Posted by Andrea Bonvini on November 28, 2020

Hi everyone, today’s topic is Linear Regression, one of the most basic, nevertheless powerful, techniques in machine learning. In order to fully understand this brief lecture, you should know the basics of linear algebra and the differences between overfitting and underfitting.

Introduction

Regression is one of the main problems tackled by machine learning.
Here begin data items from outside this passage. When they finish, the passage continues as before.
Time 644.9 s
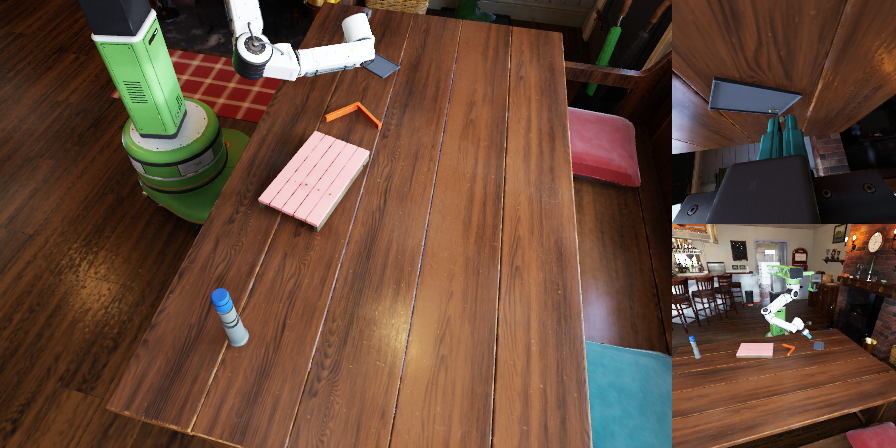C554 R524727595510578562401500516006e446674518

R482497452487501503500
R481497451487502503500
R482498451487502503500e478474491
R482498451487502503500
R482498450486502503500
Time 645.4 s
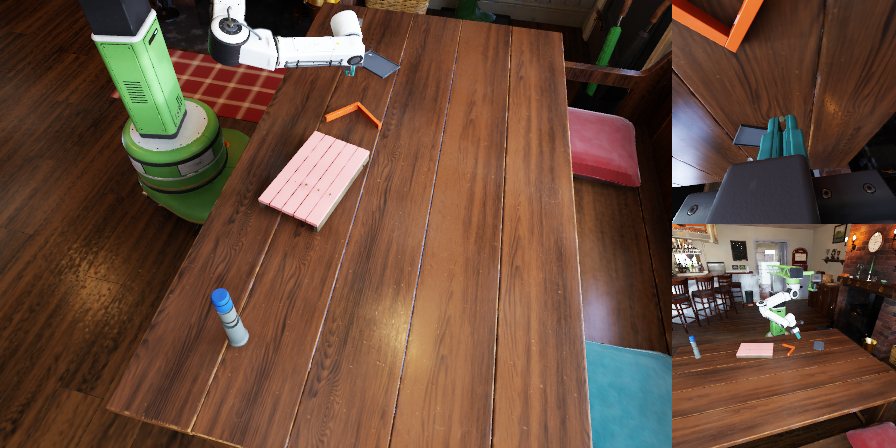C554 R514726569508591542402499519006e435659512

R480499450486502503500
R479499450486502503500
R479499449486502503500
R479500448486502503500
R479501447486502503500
We define regression analysis as a set of statistical processes for estimating the relationship between a dependent variable (often called the target variable) and one or more independent variables (often called features). In Linear Regression we aim to find the best hyperplane that is able to predict the outcome variable starting from a set of features.

One trivial example could be estimating the price (target variable) of a house starting from the house’s dimension expressed in squared meters ($m^2$). In this case, since we are just considering one feature (the dimension of the house expressed in $m^2$) our hyperplane will consist of a simple line.
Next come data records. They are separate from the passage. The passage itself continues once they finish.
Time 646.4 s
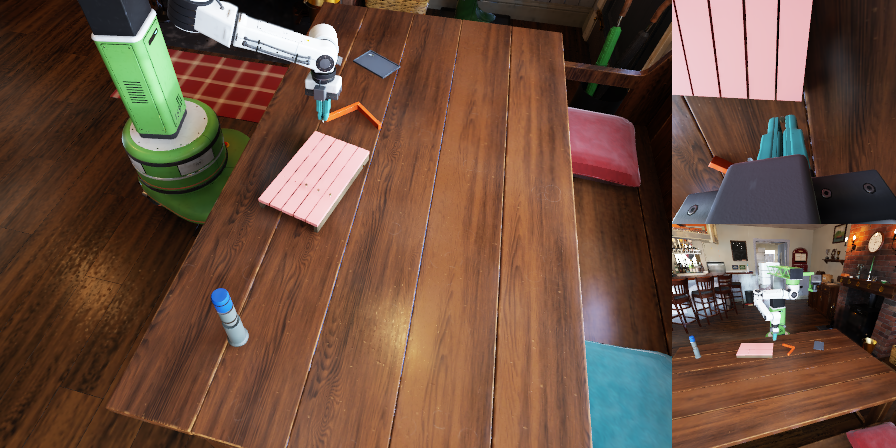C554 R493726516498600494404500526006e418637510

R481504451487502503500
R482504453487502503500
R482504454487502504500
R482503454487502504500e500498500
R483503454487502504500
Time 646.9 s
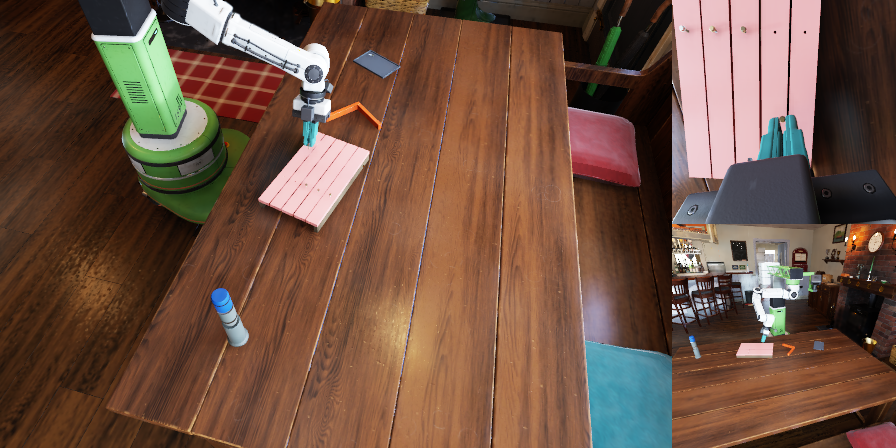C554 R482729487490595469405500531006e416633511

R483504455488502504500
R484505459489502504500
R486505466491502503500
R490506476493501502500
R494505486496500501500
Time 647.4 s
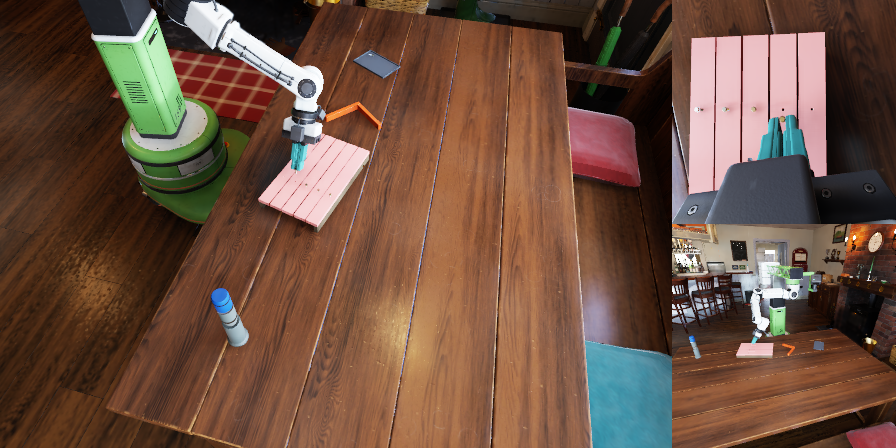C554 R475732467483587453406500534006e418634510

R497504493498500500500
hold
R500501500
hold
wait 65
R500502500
Each dot in the plot corresponds to a real data sample, namely a real correspondence among area and price. This is how our dataset would look like

Our goal consists in finding the line that better explains the data we have been provided with.

This traduces in finding the best weights $\textbf{w} = \begin{bmatrix}w_0 \ w_1\end{bmatrix}$ such that

\[w_0+w_1\cdot\left(\text{dimension in }m^2\right) \simeq\text{Price}\]

Now it’s time to introduce some formalism.

For the $i_{th}$ data sample we call our target variable $t_i$ , our features $\mathbf{x}_i$ and the weights that we apply to our features $\mathbf{w}$. Note that $\mathbf{x}_i$ and $\mathbf{w}$ are column vectors , while $t_i$ is just a scalar.

Suppose we have $n$ data samples and we consider $m$ features, then we define:

The target vector

\[\mathbf{t} = \begin{bmatrix}t_1\\ t_2\\ \vdots \\ t_n \end{bmatrix}\]

The dataset

\[\mathbf{X}=\begin{bmatrix} \mathbf{x_1}^T \\ \mathbf{x_2}^T \\ \vdots \\ \mathbf{x}_n^T \end{bmatrix} = \begin{bmatrix} 1 && x_{11} && \cdots && x_{1m} \\ 1 && x_{21} && \cdots && x_{2m} \\ \vdots && \vdots && \ddots &&\vdots \\ 1 &&\cdots && \cdots &&x_{nm} \end{bmatrix}\]

Note that the $1$ at the beginning of each row are just to take in account the bias $w_0$ (that would be the intercept in our trivial example)

And the weights

\[\mathbf{w}= \begin{bmatrix} w_0 \\ w_1 \\ w_2 \\ \vdots \\ w_m \end{bmatrix}\]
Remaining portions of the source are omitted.